The Internet’s Impact on Investment
With a wealth of information, online platforms, and real-time data at our fingertips, the landscape of investing has been fundamentally transformed
The Internet is a big deal. It changed how we do lots of things, like listening to music, watching movies, buying stuff, and talking to each other. It’s also made investing better for regular people.
Evolution of Communication
The Internet has made investing much easier. Before, if you wanted to learn about investing, you had to go to the library or ask companies for reports.
This could take a long time and cost money. But now, with the Internet, you can find information quickly.

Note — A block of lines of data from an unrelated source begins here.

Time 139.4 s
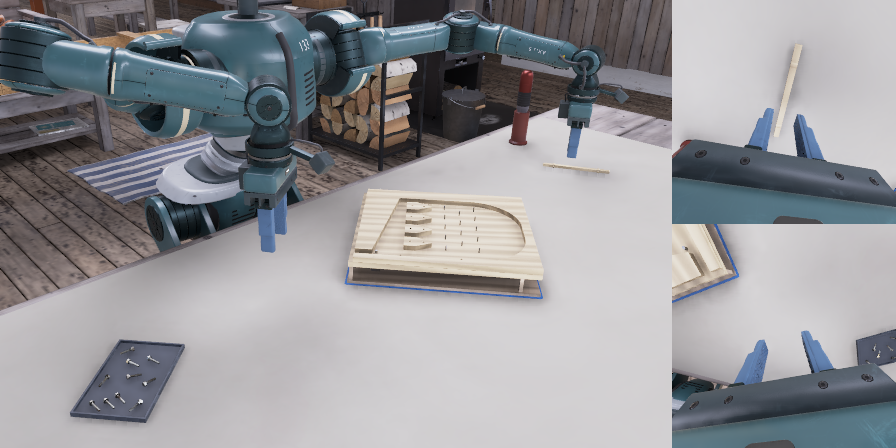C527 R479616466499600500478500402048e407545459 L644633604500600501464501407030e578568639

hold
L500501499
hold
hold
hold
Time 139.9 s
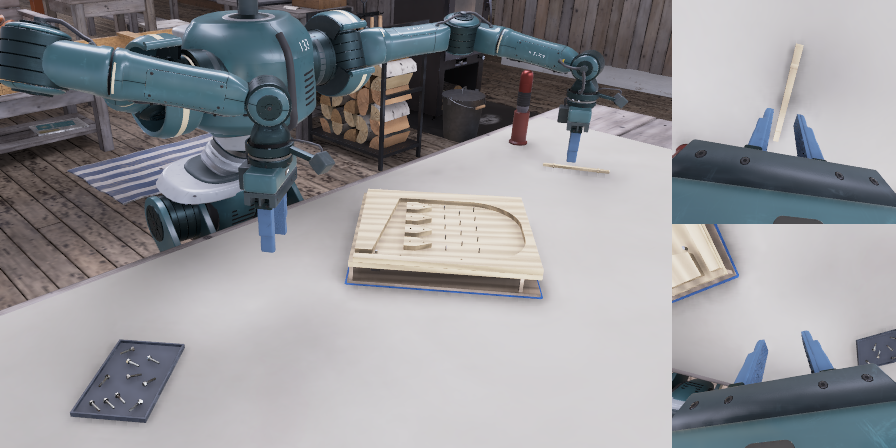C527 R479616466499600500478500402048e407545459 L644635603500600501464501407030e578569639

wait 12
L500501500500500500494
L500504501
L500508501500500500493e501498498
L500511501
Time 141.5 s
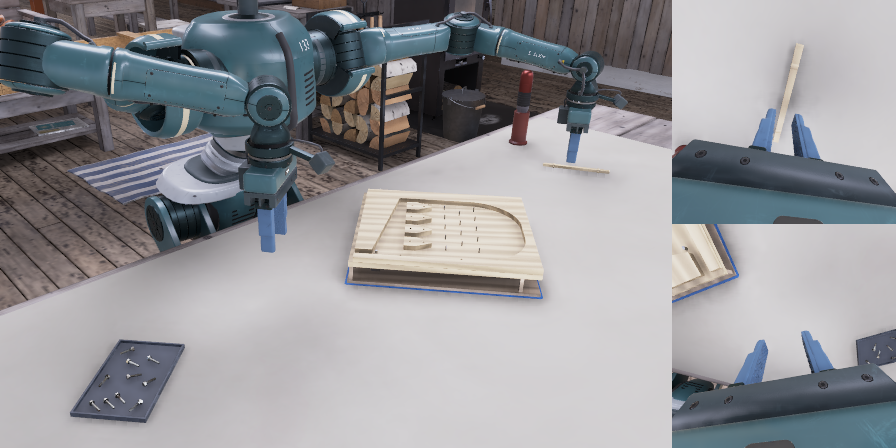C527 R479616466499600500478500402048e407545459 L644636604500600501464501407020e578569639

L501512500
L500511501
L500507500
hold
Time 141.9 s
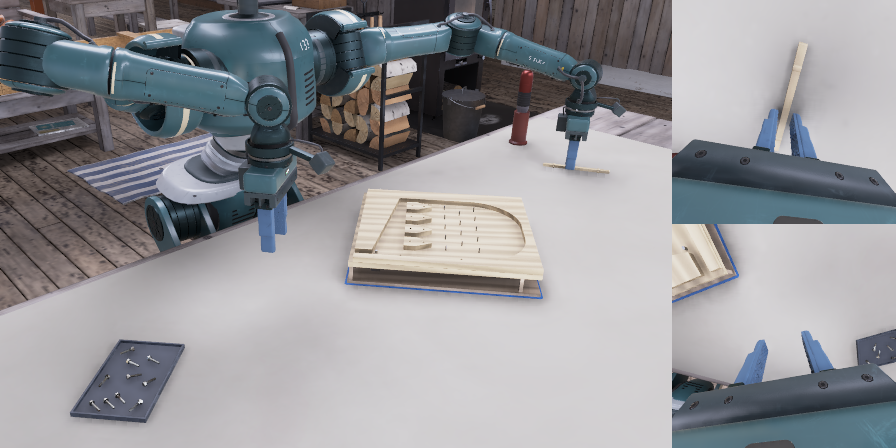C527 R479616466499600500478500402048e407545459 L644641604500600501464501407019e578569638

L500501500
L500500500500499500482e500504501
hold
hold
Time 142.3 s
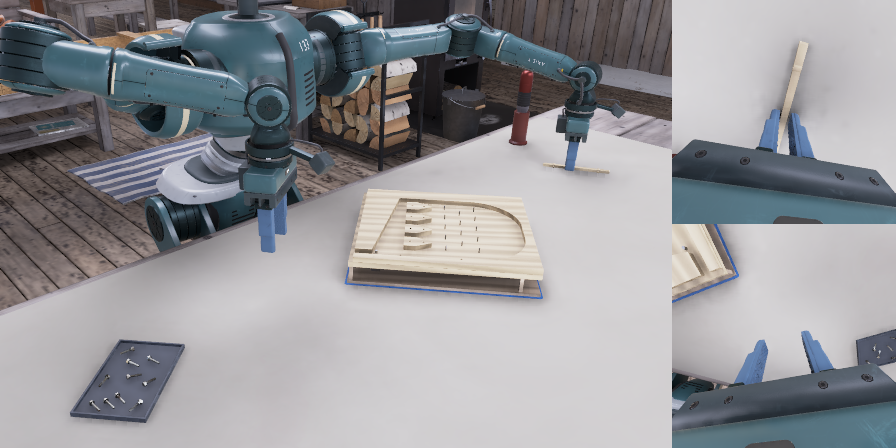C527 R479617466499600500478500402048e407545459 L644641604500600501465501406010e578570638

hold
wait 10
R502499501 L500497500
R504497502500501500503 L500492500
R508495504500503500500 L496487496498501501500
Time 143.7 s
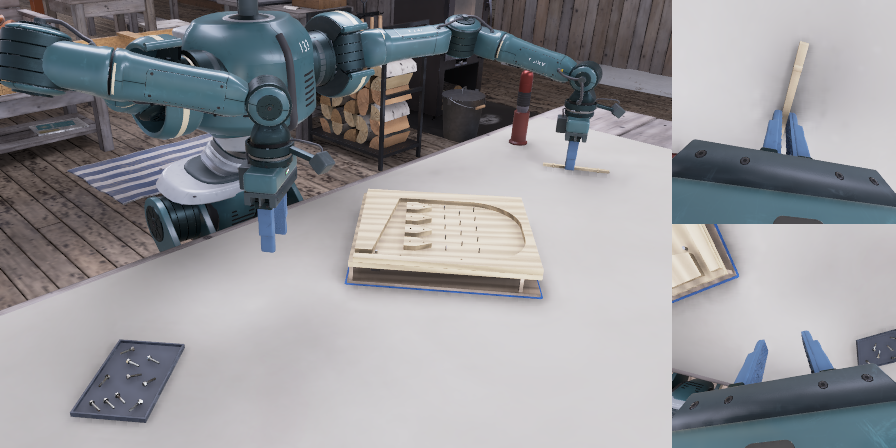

You can get reports from the Securities and Exchange Commission (SEC) website as soon as they’re available. Big documents can be downloaded in seconds, and you can search for specific information. Companies also have web pages for investors where you can find reports and presentations.
Many websites have financial information that you can use to make decisions about investing. In the past, professional investors had an advantage because they could get reports and pay for expensive analysis.
But now, there are free websites and some that charge a small fee for specialised data, so anyone can access useful financial information.
Lower Fees
The Internet has also made investing cheaper for people. In the past, investors had to pay high fees to brokers, sometimes as much as 2.5% of the trade amount. For example, they might have to pay 250 Pounds to trade 100 shares of a stock at 100 Pounds per share.
Now, with the Internet, you can find online brokers that charge as little as $10 for a common stock trade. Electronic networks on the Internet make trading faster, and while high-frequency traders have caused some controversy, they have also made it cheaper.
The difference between buying and selling prices, called the bid-ask spread, used to be bigger, but now it’s just a few pennies.
This used to be another way brokerage firms made money from investors, but the Internet has changed that.
Other Key Benefits
An academic study from the Wharton Business School in 2000 outlined three main benefits that the Internet brought to investing:
Transparency: The Internet allowed a broader range of investors to access and analyse information, enabling them to make their own decisions about how to value securities.
Differential Pricing: This refers to the decline of full-service brokers who used to charge high fees. The Internet reduced the costs associated with financial transactions, making it more affordable for investors.
Disintermediation: This term means that investors could skip traditional full-service brokers and advisors and instead obtain information and trade securities directly, thanks to the Internet.
Bottom Line
In summary, the Internet has empowered individuals by giving them more control over financial information and has greatly reduced costs for most participants in the financial market.